Once again, Trenton Admin. Takes the Lead

The Douglas H. Palmer administration unveiled a new approach to the city's housing inspections programs this past week, in a plan that the administration says will improve the capital city's housing woes.

The plan will realign how the city is divided into geographic inspections areas and allow the city to get more inspectors into so-called "hotspots" of infractions and code violations.

While the overhaul may be a step in the right direction, it still leaves the most serious chink in the city's housing code armor exposed: frequency of inspections.

City code as it is currently written only provides for inspections every five years in a system that allows absentee landlords to juice money out of a property without reinvesting profit into the upkeep of the housing, creating slums and diving property values.

The City Council needs to use its so-called great working relationship with the administration to develop a plan to increase the numbers of inspections.

At the last meeting Mayor Palmer said the city couldn't afford to hire any more inspectors, faced with an $8 million shortfall in state funds provided for the programs.

Perhaps the city could cut ties with a redundant legal position frequently seen in City Council chambers, since the man doesn't yield very many legal opinions to the City Council anyway.

The city could then hire two full-time inspections positions, or several part-time staffers with this attorney's $95,000 salary.

If City Council did its job and passed legislation instead of simply paying bills and paying the administration lip service, perhaps more of the city's great housing stock would be saved from the reach of the urban blight creeping around the city.

Malfunctioning governing bodies, they'll get you every time.

2 comments:

investintrenton said...

Greg,
I am a landlord in Trenton and I know I am entering into the lions den, however the truth must be told.
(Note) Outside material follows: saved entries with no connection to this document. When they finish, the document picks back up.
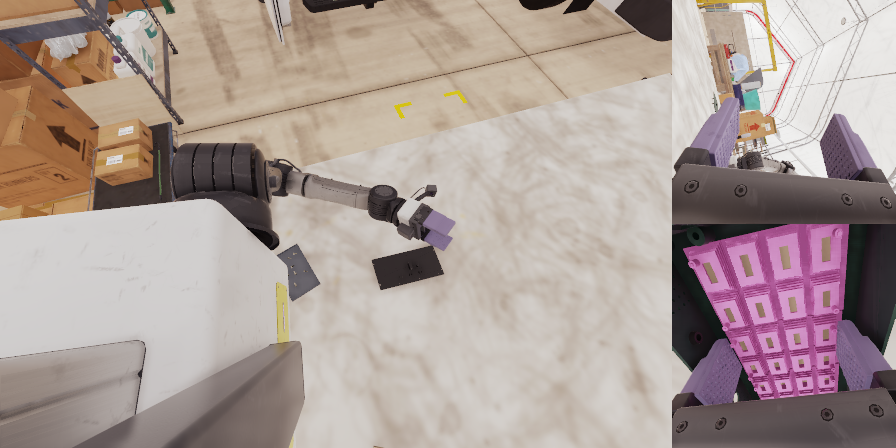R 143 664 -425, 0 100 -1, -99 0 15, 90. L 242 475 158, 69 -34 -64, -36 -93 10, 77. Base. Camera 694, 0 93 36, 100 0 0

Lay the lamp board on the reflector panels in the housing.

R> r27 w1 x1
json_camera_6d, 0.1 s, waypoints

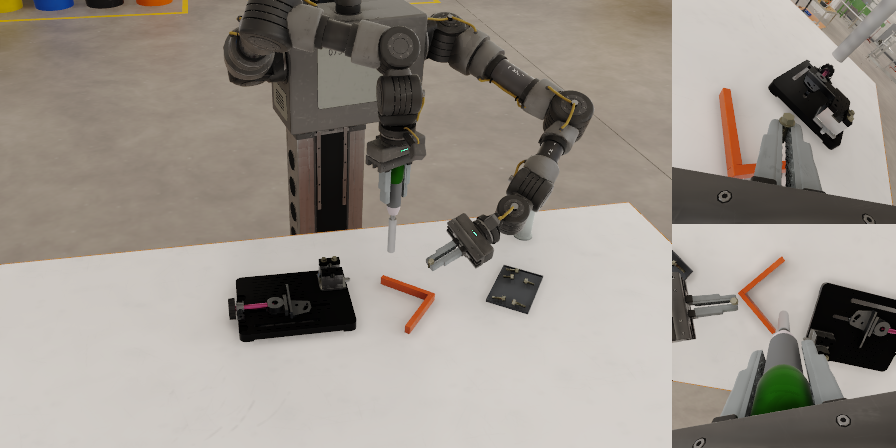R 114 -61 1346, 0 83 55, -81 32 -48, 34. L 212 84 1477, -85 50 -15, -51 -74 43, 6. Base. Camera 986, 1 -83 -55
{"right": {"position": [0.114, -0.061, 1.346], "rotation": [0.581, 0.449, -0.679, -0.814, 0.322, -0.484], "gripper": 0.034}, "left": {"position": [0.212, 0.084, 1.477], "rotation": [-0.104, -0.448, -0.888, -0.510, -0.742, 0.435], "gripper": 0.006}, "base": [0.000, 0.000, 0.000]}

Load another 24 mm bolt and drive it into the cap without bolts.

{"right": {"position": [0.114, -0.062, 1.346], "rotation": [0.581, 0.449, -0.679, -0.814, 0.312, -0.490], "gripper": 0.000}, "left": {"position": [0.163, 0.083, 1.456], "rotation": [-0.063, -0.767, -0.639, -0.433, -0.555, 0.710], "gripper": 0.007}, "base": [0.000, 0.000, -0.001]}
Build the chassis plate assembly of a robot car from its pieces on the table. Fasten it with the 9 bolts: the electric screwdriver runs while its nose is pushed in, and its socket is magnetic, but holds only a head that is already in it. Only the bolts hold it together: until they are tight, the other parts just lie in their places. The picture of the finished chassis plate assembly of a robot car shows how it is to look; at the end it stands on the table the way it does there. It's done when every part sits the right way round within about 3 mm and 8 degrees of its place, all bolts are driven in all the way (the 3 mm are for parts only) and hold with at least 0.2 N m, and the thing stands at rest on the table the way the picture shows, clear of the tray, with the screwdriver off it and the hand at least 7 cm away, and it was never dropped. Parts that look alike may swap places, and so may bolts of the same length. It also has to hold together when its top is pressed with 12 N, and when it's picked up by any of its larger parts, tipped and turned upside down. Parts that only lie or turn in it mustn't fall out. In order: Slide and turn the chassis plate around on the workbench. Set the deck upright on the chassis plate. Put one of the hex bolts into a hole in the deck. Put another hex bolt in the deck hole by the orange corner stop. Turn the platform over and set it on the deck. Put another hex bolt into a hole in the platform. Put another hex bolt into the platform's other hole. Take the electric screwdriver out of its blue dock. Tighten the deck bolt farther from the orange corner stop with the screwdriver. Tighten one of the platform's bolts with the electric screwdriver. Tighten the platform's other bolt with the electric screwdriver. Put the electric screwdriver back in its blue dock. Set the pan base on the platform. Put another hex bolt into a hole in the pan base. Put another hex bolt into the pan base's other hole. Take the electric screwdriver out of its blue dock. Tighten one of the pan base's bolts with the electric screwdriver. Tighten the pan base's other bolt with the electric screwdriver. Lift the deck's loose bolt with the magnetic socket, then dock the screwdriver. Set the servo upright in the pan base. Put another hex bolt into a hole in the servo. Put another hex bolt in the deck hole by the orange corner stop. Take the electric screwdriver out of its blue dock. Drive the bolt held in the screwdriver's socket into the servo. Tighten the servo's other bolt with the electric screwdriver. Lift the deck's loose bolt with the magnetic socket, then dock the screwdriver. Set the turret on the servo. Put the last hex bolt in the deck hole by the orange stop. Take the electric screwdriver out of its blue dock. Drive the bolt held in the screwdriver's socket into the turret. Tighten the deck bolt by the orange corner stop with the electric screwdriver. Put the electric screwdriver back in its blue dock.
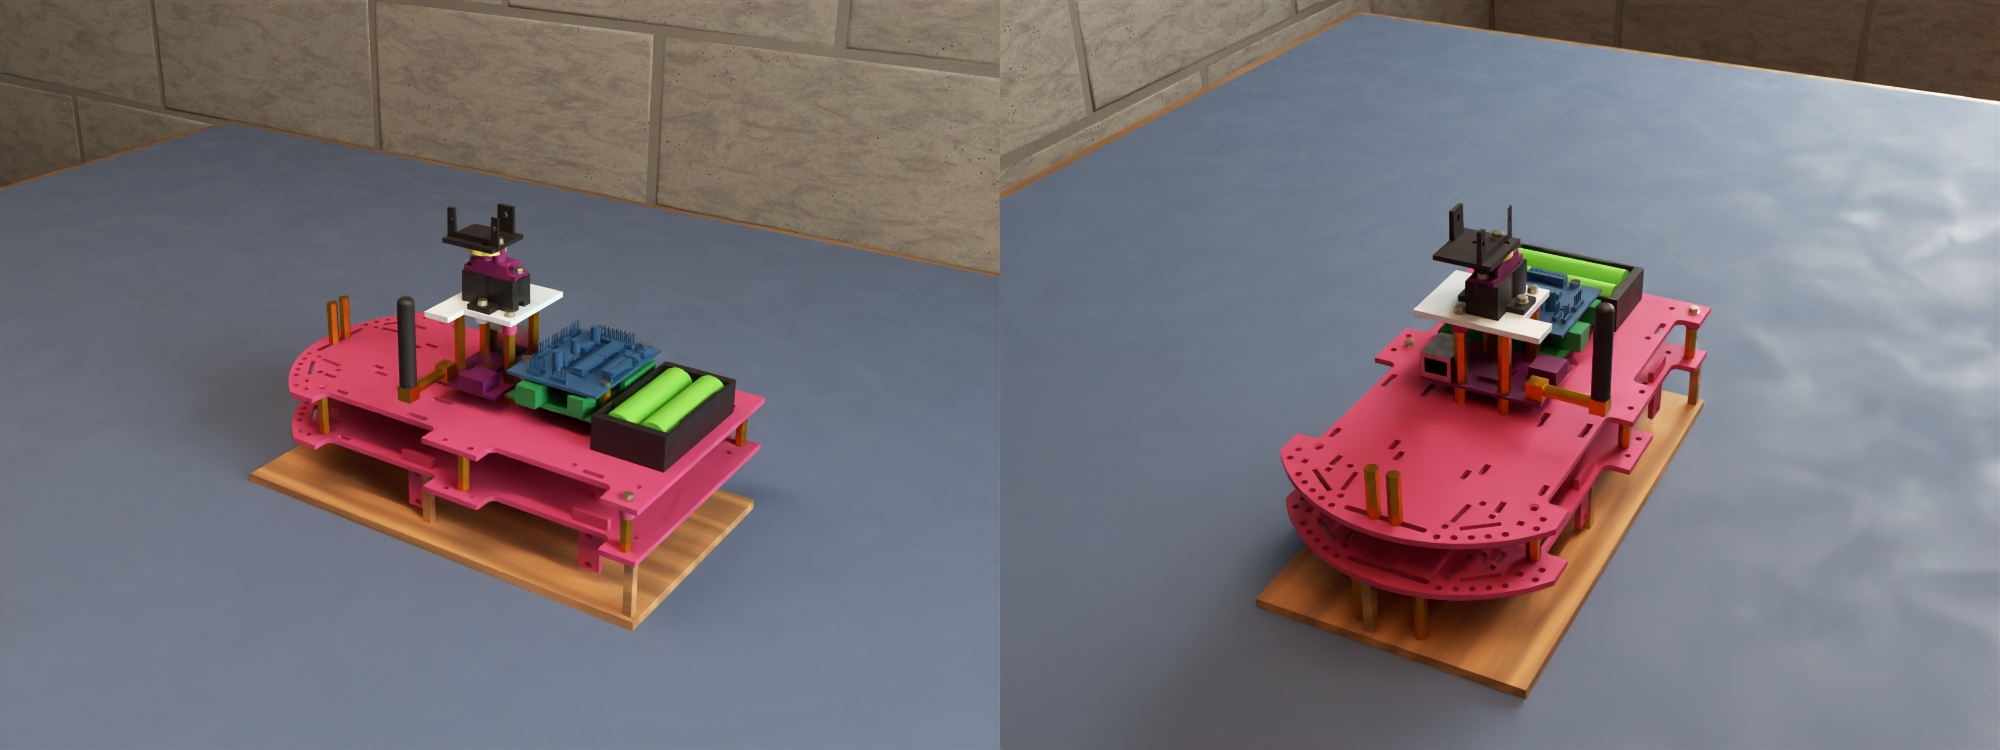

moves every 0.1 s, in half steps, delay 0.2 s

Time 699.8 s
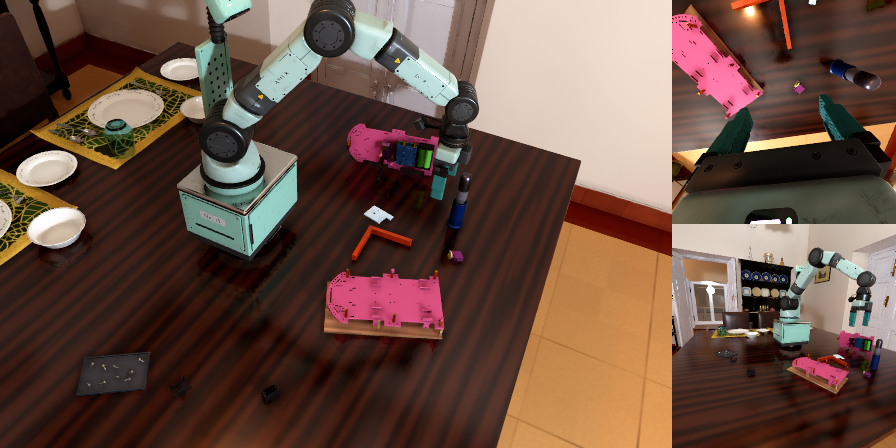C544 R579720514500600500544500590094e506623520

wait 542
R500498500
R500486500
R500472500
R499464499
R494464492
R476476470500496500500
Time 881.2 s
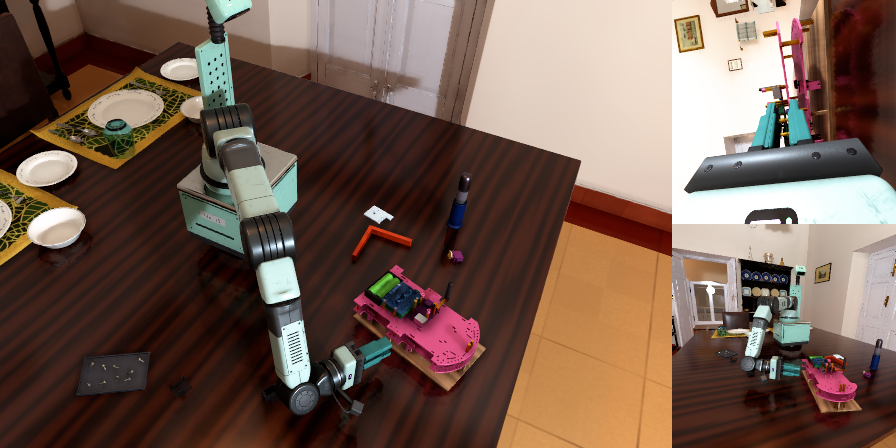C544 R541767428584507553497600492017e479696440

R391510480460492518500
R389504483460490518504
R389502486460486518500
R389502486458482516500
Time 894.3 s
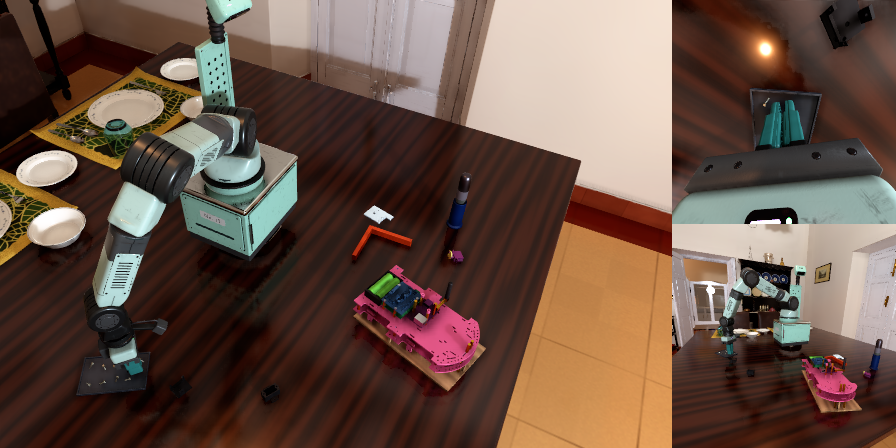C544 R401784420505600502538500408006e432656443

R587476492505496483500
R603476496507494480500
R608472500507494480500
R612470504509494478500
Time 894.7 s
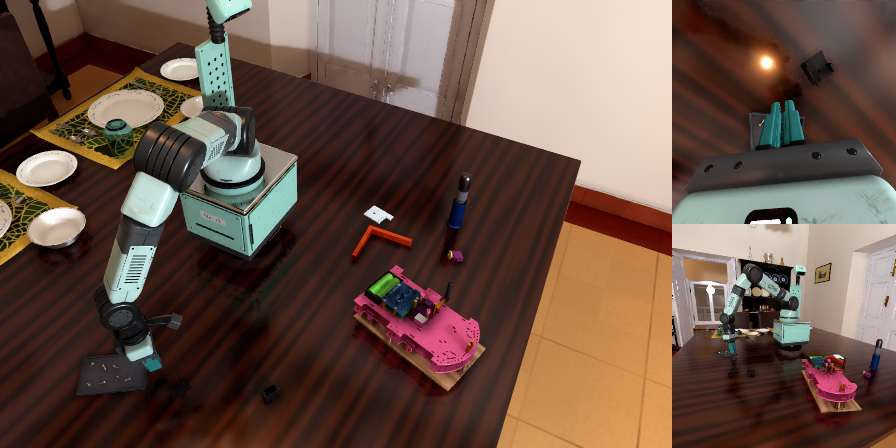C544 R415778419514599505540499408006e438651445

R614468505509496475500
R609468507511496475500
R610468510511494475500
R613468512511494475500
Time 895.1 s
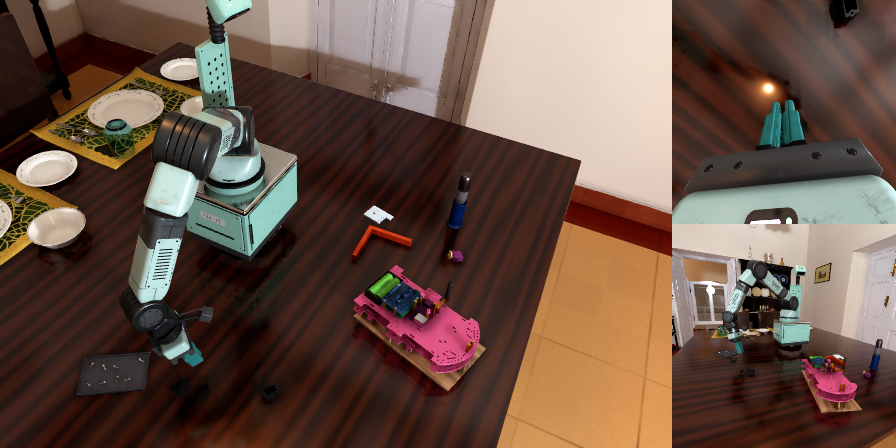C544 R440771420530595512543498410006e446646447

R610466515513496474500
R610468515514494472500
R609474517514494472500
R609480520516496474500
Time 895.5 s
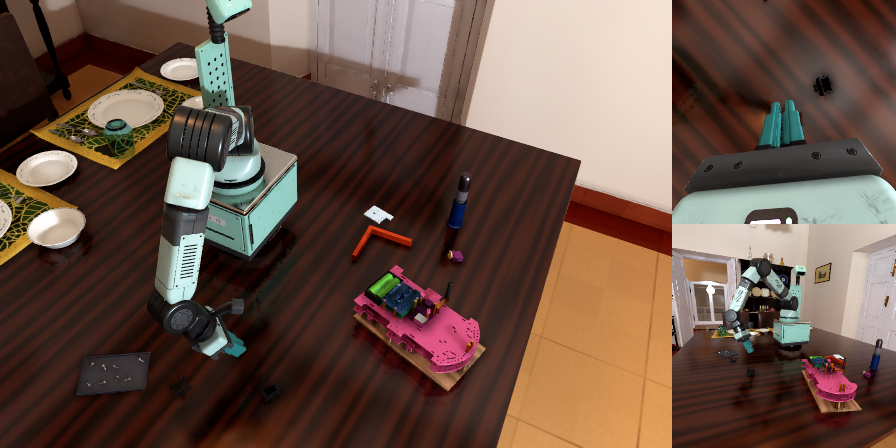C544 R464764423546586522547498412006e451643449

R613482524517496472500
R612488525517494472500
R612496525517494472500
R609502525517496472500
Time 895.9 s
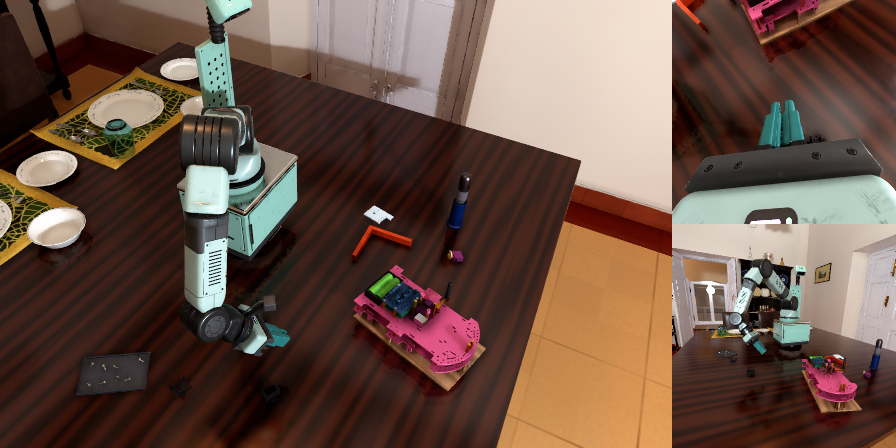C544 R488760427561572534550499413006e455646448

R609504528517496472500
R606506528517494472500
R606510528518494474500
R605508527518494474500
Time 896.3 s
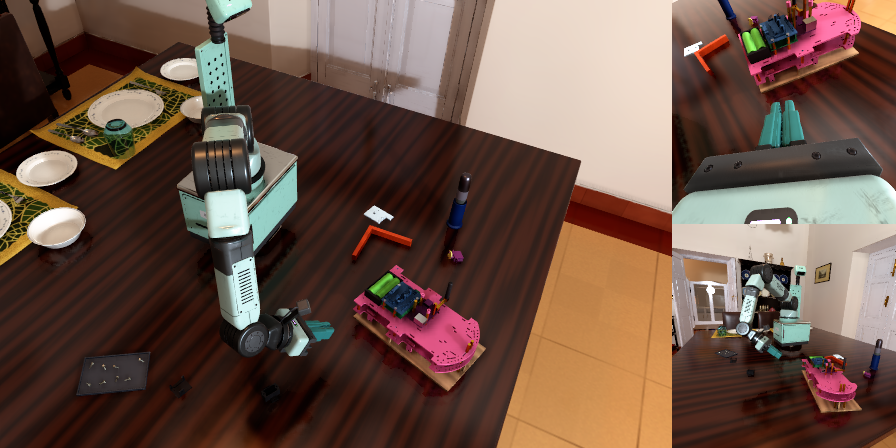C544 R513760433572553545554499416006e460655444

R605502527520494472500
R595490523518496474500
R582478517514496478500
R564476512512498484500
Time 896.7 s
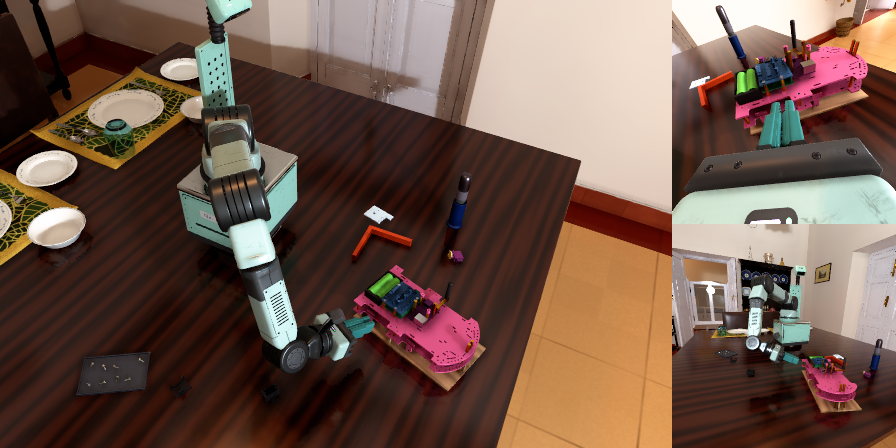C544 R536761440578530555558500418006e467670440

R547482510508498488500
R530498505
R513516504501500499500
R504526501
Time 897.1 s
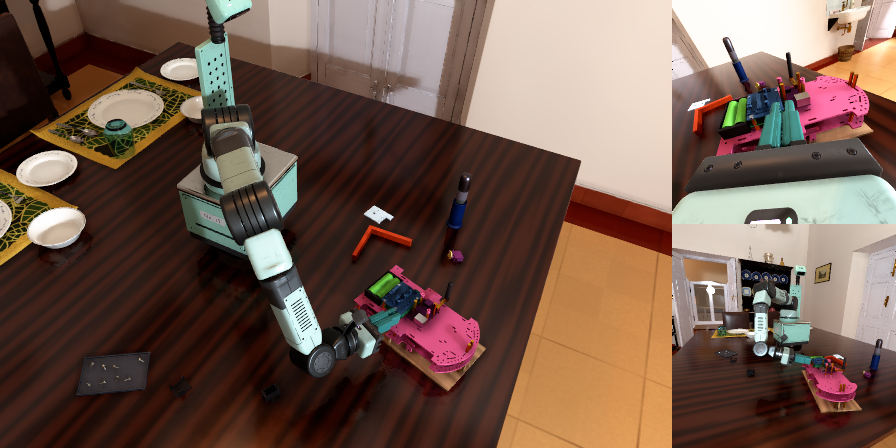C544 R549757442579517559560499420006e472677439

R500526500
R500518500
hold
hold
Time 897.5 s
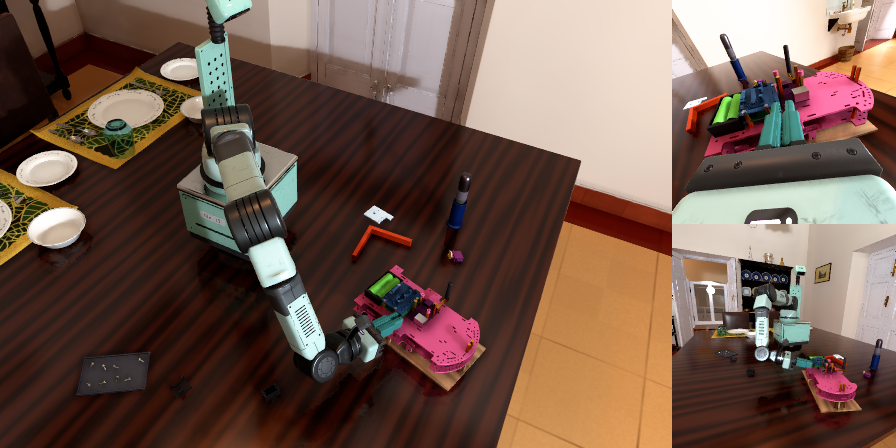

For many years I have not taken a profit from the rental properties that I own in the city, all of the profit is reinvested to maintain and improve the properties that I own however it is very difficult to keep redoing properties every year only to have them neglected by unscrupulos tenants. If my property was inspected when a tenant moves in and everything is in order then a year later the place is reinspected and all the smoke detectors are missing and the screens are torn and the stove is dirty and there are roaches and bed bugs donr you think that maybe the tenant is at fault and should be held responsible. The reason the city has so many absentee landlords is not because the landlords are squeezing the juice out of the properties rather its because they cant afford to keep fixing the same problems for tenants who in general do not pay rent.Most investors that bought rental property in the past couple of years have invested alot of time and money have helped many bussiness only to have lost their pants. Today nobody is interested in Trenton try selling a house today, every investor is trying to get out of the city this will only have a negative effect on the future of the city, more and more homes are going into forclosure and the amount of abandaned homes is back on the rise. In general landlords are not littering the streets its the residents landlords are not in gangs and landlords are not shooting people.Lets try and stop deflecting the problems of the city on hard working people that have invested much into the city.

Greg Forester said...

You make some very valid points. I think the situation is a very complicated one, and I understand some landlords are not slumlords...but Trenton still has many slumlords, and the best way to deal with them is end the perception that they can come into the city, buy cheap housing and rent it to undesirables who run the property into the ground....all the while the landlord neglects to reinvest into the property.